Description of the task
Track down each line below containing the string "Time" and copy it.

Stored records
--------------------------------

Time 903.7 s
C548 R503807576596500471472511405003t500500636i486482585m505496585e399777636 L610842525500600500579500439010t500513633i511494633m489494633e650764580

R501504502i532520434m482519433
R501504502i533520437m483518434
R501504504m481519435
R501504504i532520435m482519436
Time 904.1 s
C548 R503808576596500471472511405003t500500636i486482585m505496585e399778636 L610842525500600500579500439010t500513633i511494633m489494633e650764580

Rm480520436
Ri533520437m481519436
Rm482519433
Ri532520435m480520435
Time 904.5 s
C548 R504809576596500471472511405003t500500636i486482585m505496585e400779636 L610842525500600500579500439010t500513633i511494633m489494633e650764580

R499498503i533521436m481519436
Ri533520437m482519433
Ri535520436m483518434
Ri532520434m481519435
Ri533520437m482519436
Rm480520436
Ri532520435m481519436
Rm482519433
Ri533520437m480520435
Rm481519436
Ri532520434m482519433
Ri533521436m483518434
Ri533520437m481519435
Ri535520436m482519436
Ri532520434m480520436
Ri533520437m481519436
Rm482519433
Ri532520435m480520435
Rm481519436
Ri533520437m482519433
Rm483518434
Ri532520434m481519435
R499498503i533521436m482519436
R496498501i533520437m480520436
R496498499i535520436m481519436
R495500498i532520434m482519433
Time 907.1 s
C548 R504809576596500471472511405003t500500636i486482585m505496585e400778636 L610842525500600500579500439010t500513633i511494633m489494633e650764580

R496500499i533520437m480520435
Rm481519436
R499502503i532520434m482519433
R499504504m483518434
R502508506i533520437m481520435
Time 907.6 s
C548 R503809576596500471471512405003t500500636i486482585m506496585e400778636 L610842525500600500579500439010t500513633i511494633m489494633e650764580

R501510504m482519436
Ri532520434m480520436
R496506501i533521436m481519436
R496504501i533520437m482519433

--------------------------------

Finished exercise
Time 903.7 s
Time 904.1 s
Time 904.5 s
Time 907.1 s
Time 907.6 s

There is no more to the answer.